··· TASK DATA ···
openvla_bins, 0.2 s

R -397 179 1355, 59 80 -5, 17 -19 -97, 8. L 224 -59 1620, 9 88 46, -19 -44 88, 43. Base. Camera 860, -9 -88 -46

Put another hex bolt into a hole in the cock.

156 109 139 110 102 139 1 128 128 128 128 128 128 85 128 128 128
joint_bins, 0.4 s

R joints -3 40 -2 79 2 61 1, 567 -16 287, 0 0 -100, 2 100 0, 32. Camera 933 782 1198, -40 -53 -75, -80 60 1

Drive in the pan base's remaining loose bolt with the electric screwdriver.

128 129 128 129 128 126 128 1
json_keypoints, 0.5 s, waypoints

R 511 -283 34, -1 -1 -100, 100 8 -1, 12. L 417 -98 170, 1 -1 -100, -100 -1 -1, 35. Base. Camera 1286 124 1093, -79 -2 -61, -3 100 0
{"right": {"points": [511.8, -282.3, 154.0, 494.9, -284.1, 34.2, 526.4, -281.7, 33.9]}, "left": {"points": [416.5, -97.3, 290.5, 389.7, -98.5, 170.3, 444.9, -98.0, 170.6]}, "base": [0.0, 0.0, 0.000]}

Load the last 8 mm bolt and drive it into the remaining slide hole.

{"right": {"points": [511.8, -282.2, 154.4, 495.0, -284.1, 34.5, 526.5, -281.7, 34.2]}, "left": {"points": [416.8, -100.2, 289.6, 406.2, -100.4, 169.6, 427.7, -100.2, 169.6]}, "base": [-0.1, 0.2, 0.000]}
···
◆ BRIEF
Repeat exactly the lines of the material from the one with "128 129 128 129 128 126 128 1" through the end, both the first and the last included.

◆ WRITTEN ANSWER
128 129 128 129 128 126 128 1
json_keypoints, 0.5 s, waypoints

R 511 -283 34, -1 -1 -100, 100 8 -1, 12. L 417 -98 170, 1 -1 -100, -100 -1 -1, 35. Base. Camera 1286 124 1093, -79 -2 -61, -3 100 0
{"right": {"points": [511.8, -282.3, 154.0, 494.9, -284.1, 34.2, 526.4, -281.7, 33.9]}, "left": {"points": [416.5, -97.3, 290.5, 389.7, -98.5, 170.3, 444.9, -98.0, 170.6]}, "base": [0.0, 0.0, 0.000]}

Load the last 8 mm bolt and drive it into the remaining slide hole.

{"right": {"points": [511.8, -282.2, 154.4, 495.0, -284.1, 34.5, 526.5, -281.7, 34.2]}, "left": {"points": [416.8, -100.2, 289.6, 406.2, -100.4, 169.6, 427.7, -100.2, 169.6]}, "base": [-0.1, 0.2, 0.000]}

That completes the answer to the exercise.